Innenminister Holger Stahlknecht hatte unlängst eine mögliche Förderung von 250 000 Euro für Rollrasen im Stadion in Aussicht gestellt. Aber nur, wenn die Stadt einen gleichen Anteil auf die Investitionswaage legt (wir berichteten).

Peter Fernitz (CDU) sprach eine Finanzierung in Jahresscheiben und das Salzwedeler Sportstättenkonzept an. Die Bürgermeisterin konterte, dass auch Vereine Fördermittel beantragen könnten und sogar 80 Prozent Zuschüsse bekommen würden. Dafür sei das Sportstättenkonzept gemacht worden. Aber der städtische Anteil bleibt. „Wir können alles in den Haushalt reinschreiben – aber wenn wir die Miete nicht zusammenbekommen ...“

Ähnlich sieht es auch mit dem Liestener Waldbad aus. Dort stünde eine Komplettsanierung an. Ein Grund, warum der Waldbadverein das Areal nicht übernehmen will bzw. gar nicht kann.

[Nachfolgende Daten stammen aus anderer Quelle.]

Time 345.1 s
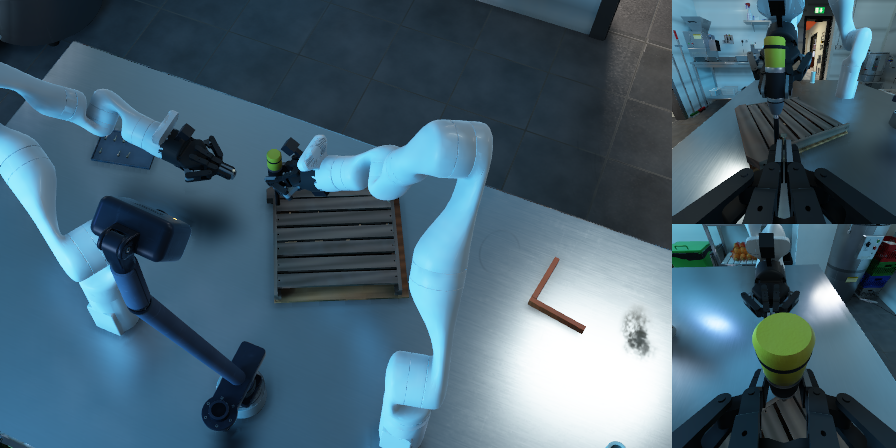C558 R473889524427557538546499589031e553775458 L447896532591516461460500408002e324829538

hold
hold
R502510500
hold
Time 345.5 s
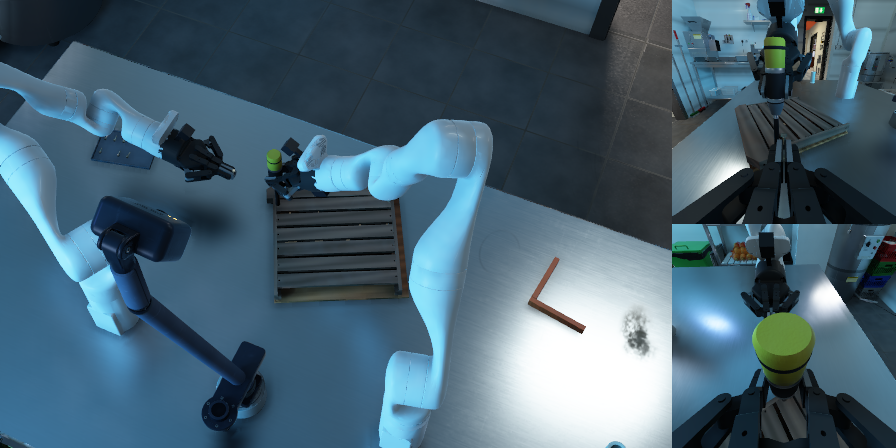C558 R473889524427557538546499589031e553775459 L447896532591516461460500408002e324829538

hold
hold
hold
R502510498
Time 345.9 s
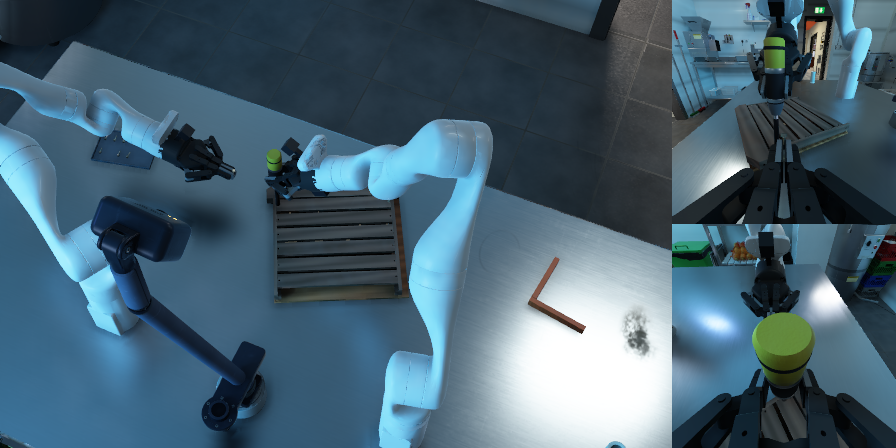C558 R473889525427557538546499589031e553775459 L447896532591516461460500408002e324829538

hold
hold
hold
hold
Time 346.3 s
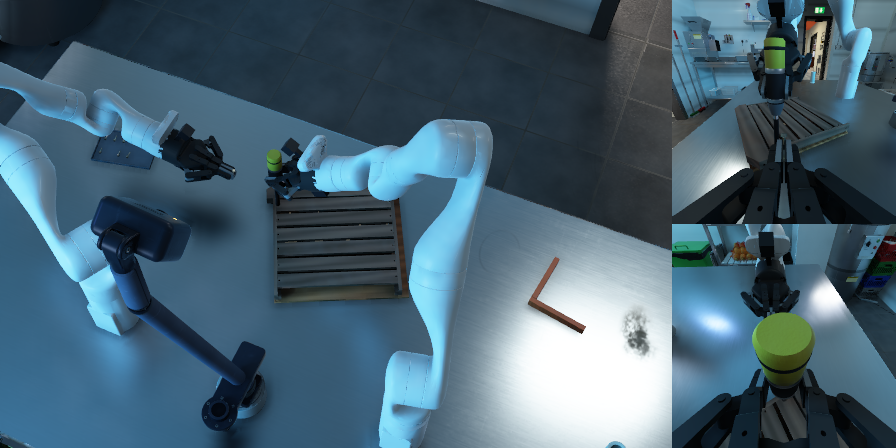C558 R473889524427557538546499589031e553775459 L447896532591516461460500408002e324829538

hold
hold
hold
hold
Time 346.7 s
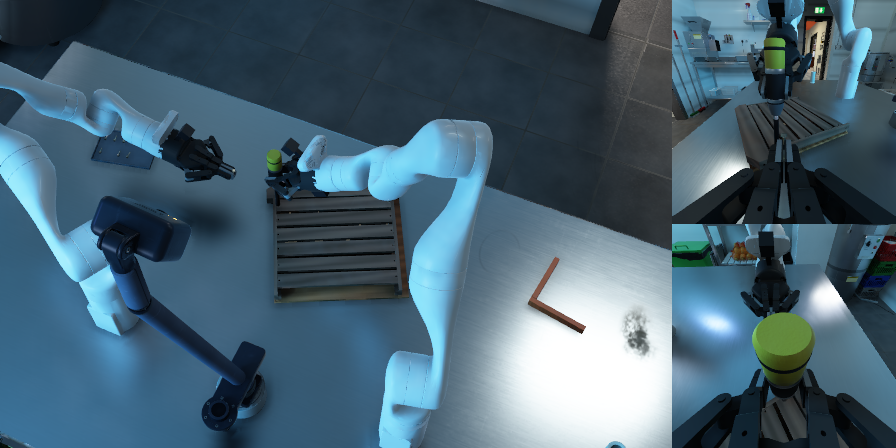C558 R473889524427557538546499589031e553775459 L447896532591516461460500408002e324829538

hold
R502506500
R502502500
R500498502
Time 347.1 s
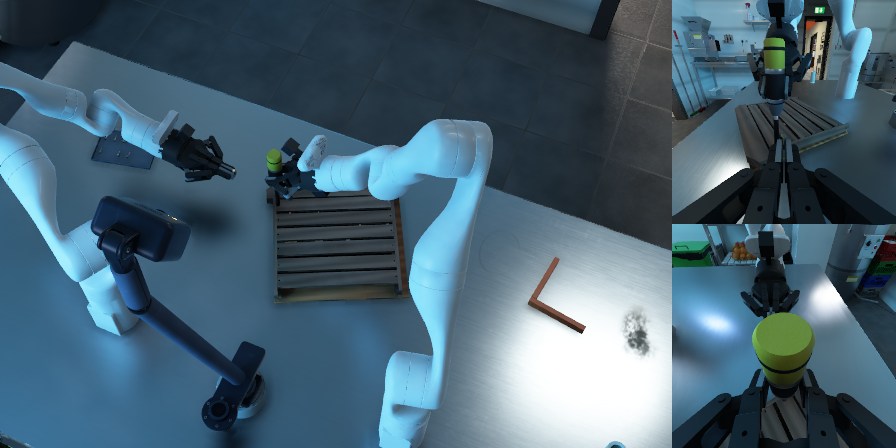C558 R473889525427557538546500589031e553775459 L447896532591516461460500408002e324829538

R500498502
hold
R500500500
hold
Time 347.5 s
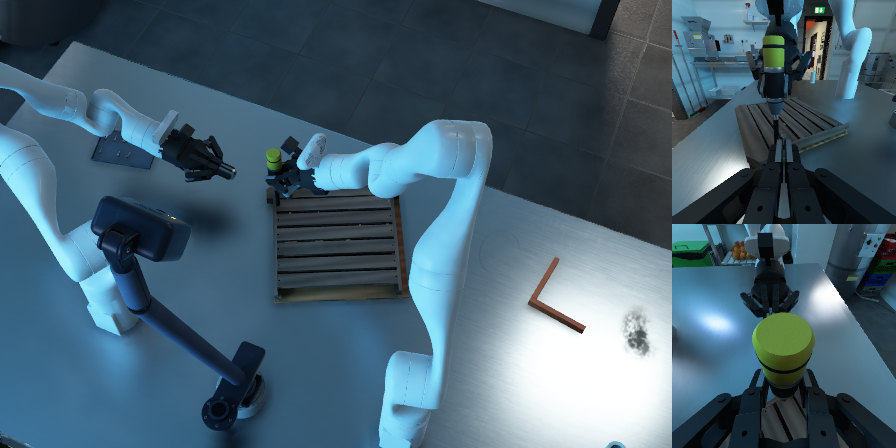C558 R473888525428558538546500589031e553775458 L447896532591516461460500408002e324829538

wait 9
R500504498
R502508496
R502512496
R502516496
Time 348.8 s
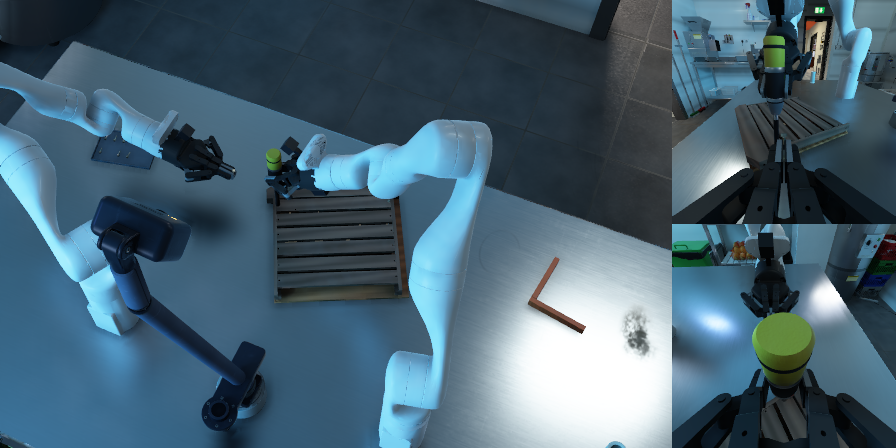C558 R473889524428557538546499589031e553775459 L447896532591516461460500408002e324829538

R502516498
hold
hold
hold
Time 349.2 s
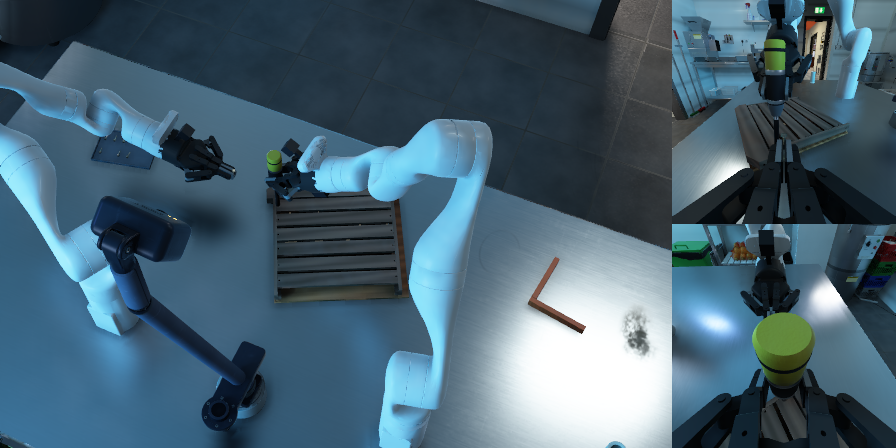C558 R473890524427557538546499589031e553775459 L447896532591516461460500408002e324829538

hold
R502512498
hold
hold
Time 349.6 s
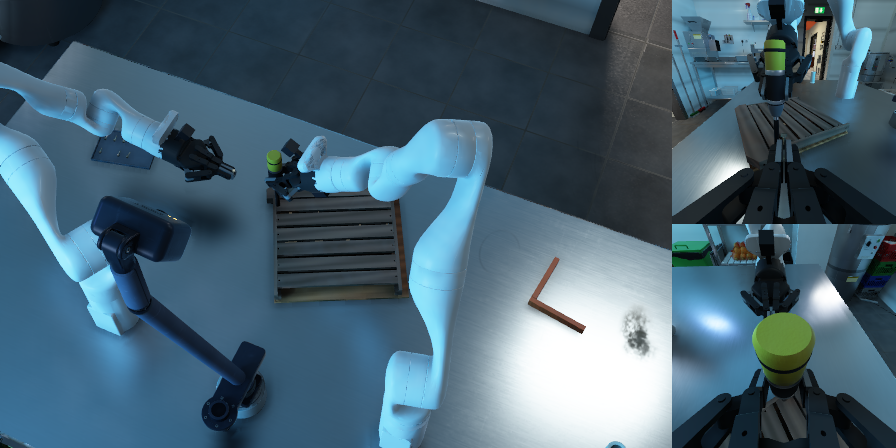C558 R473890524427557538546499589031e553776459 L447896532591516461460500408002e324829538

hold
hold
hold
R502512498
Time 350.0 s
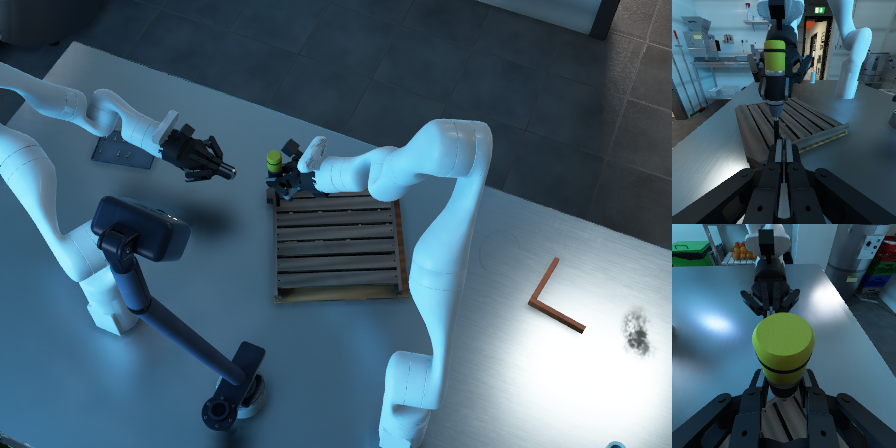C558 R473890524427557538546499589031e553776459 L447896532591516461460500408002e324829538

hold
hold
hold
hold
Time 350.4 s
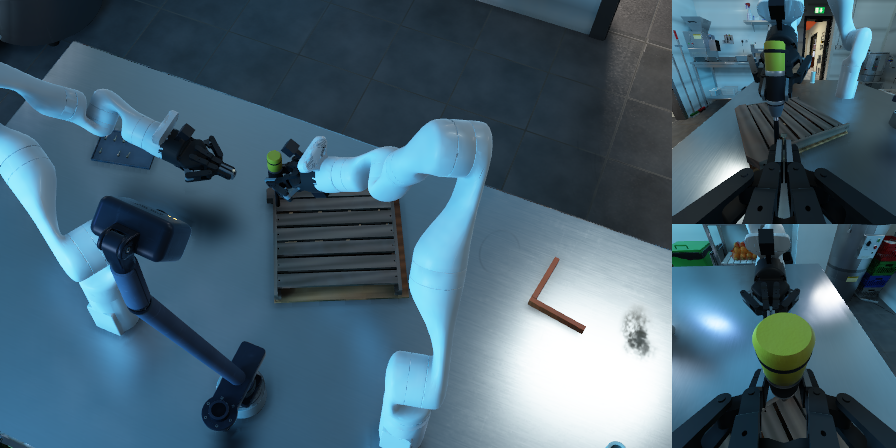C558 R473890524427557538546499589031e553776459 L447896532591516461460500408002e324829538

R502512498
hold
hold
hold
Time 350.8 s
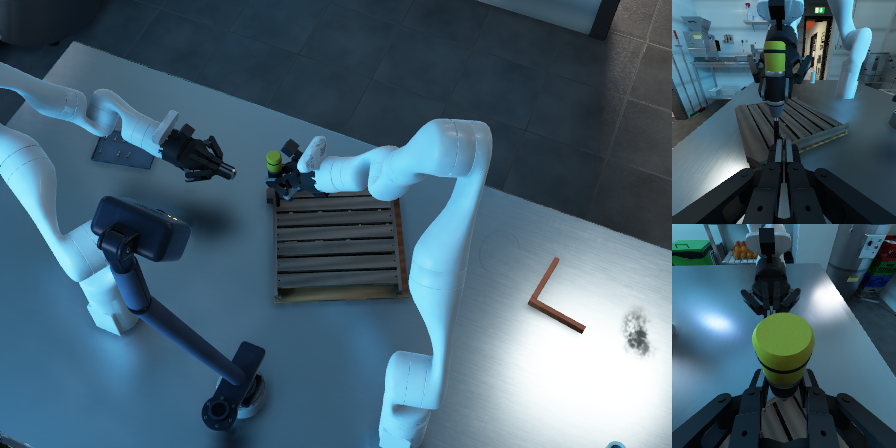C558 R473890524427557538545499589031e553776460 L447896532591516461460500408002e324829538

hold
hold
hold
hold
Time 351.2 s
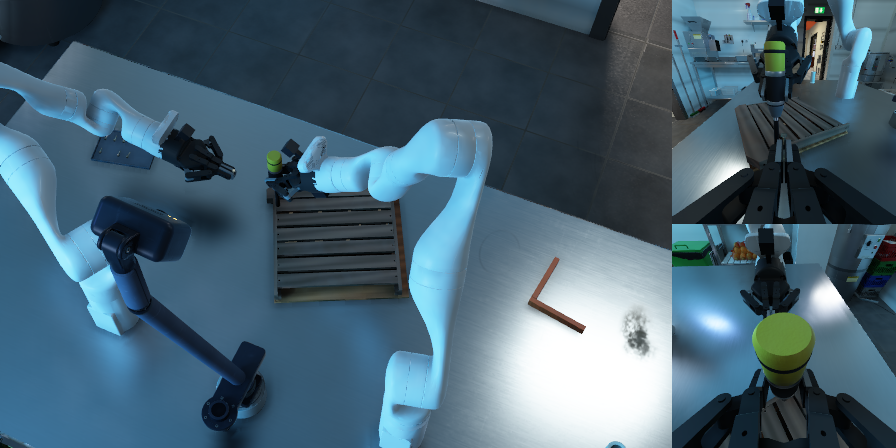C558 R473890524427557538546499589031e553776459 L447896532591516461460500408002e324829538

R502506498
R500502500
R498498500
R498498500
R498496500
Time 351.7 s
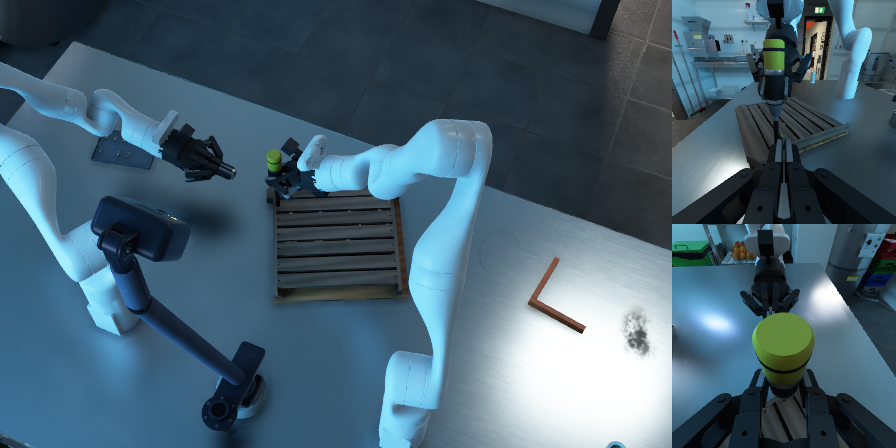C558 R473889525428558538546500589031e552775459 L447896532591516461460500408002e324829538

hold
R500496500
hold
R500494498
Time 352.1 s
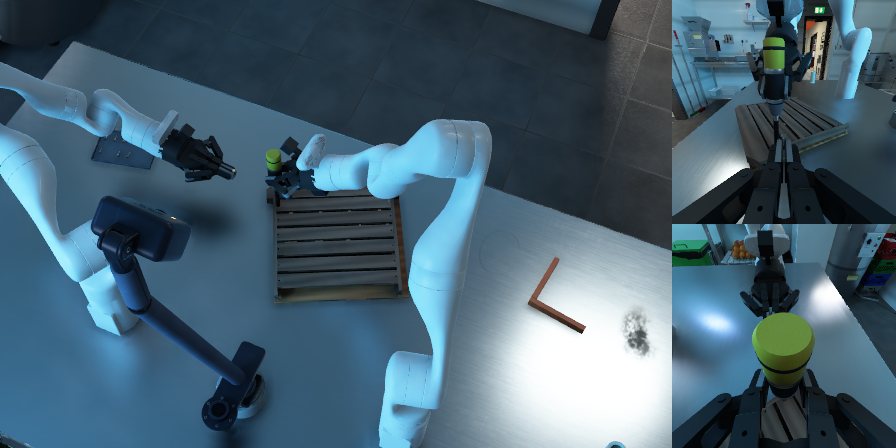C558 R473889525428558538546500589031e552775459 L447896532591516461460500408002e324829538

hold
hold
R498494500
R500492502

Peter Fernitz fragte noch einmal nach, ob das Bad nur wegen einer einzigen Verletzung eines Kindes an einer gesplitterten Kachel geschlossen worden sei. Er sieht aus baulicher Sicht keine Gründe für diesen Schritt. „Hat die Bademeisterin, die das Gutachten aufgestellt hat, überhaupt die Kompetenz oder nur an ihren Arbeitsplatz in Salzwedel gedacht?“, wollte Fernitz wissen.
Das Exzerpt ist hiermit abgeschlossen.